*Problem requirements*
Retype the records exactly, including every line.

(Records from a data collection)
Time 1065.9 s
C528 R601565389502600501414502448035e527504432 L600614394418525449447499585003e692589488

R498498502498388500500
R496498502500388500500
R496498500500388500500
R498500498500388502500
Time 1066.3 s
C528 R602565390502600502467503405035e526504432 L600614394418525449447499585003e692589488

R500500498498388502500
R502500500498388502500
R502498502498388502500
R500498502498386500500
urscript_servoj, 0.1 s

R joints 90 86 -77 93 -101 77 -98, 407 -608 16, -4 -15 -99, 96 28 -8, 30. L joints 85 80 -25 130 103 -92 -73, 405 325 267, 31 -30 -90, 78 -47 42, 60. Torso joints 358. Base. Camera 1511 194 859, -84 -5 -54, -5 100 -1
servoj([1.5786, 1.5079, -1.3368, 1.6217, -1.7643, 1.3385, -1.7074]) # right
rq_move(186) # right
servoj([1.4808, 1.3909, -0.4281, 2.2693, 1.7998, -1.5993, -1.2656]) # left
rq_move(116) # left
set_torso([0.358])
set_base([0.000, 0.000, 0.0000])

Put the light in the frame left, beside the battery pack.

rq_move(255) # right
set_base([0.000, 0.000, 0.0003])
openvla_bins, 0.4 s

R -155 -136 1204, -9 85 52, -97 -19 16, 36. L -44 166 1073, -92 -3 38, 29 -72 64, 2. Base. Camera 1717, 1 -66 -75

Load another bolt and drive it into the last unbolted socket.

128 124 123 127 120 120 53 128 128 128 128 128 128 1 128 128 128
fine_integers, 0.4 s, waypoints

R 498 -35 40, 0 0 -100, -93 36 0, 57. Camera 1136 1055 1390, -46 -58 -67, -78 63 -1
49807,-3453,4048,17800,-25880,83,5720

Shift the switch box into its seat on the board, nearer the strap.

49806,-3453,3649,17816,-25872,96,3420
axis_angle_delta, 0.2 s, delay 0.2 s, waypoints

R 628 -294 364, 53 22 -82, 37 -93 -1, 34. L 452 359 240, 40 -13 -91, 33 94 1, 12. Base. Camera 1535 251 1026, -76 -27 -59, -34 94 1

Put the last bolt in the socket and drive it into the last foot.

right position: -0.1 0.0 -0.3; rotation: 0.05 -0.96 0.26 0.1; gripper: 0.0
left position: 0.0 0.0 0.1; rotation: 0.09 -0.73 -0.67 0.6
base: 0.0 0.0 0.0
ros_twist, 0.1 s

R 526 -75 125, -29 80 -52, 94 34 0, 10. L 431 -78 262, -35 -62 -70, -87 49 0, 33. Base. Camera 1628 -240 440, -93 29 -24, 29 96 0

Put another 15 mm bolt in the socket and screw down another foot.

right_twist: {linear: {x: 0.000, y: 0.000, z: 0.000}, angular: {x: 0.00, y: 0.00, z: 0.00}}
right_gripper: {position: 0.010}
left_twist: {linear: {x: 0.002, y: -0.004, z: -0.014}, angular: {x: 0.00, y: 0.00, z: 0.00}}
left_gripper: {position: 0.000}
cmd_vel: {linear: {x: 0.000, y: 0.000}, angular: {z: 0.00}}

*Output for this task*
Time 1065.9 s
C528 R601565389502600501414502448035e527504432 L600614394418525449447499585003e692589488

R498498502498388500500
R496498502500388500500
R496498500500388500500
R498500498500388502500
Time 1066.3 s
C528 R602565390502600502467503405035e526504432 L600614394418525449447499585003e692589488

R500500498498388502500
R502500500498388502500
R502498502498388502500
R500498502498386500500
urscript_servoj, 0.1 s

R joints 90 86 -77 93 -101 77 -98, 407 -608 16, -4 -15 -99, 96 28 -8, 30. L joints 85 80 -25 130 103 -92 -73, 405 325 267, 31 -30 -90, 78 -47 42, 60. Torso joints 358. Base. Camera 1511 194 859, -84 -5 -54, -5 100 -1
servoj([1.5786, 1.5079, -1.3368, 1.6217, -1.7643, 1.3385, -1.7074]) # right
rq_move(186) # right
servoj([1.4808, 1.3909, -0.4281, 2.2693, 1.7998, -1.5993, -1.2656]) # left
rq_move(116) # left
set_torso([0.358])
set_base([0.000, 0.000, 0.0000])

Put the light in the frame left, beside the battery pack.

rq_move(255) # right
set_base([0.000, 0.000, 0.0003])
openvla_bins, 0.4 s

R -155 -136 1204, -9 85 52, -97 -19 16, 36. L -44 166 1073, -92 -3 38, 29 -72 64, 2. Base. Camera 1717, 1 -66 -75

Load another bolt and drive it into the last unbolted socket.

128 124 123 127 120 120 53 128 128 128 128 128 128 1 128 128 128
fine_integers, 0.4 s, waypoints

R 498 -35 40, 0 0 -100, -93 36 0, 57. Camera 1136 1055 1390, -46 -58 -67, -78 63 -1
49807,-3453,4048,17800,-25880,83,5720

Shift the switch box into its seat on the board, nearer the strap.

49806,-3453,3649,17816,-25872,96,3420
axis_angle_delta, 0.2 s, delay 0.2 s, waypoints

R 628 -294 364, 53 22 -82, 37 -93 -1, 34. L 452 359 240, 40 -13 -91, 33 94 1, 12. Base. Camera 1535 251 1026, -76 -27 -59, -34 94 1

Put the last bolt in the socket and drive it into the last foot.

right position: -0.1 0.0 -0.3; rotation: 0.05 -0.96 0.26 0.1; gripper: 0.0
left position: 0.0 0.0 0.1; rotation: 0.09 -0.73 -0.67 0.6
base: 0.0 0.0 0.0
ros_twist, 0.1 s

R 526 -75 125, -29 80 -52, 94 34 0, 10. L 431 -78 262, -35 -62 -70, -87 49 0, 33. Base. Camera 1628 -240 440, -93 29 -24, 29 96 0

Put another 15 mm bolt in the socket and screw down another foot.

right_twist: {linear: {x: 0.000, y: 0.000, z: 0.000}, angular: {x: 0.00, y: 0.00, z: 0.00}}
right_gripper: {position: 0.010}
left_twist: {linear: {x: 0.002, y: -0.004, z: -0.014}, angular: {x: 0.00, y: 0.00, z: 0.00}}
left_gripper: {position: 0.000}
cmd_vel: {linear: {x: 0.000, y: 0.000}, angular: {z: 0.00}}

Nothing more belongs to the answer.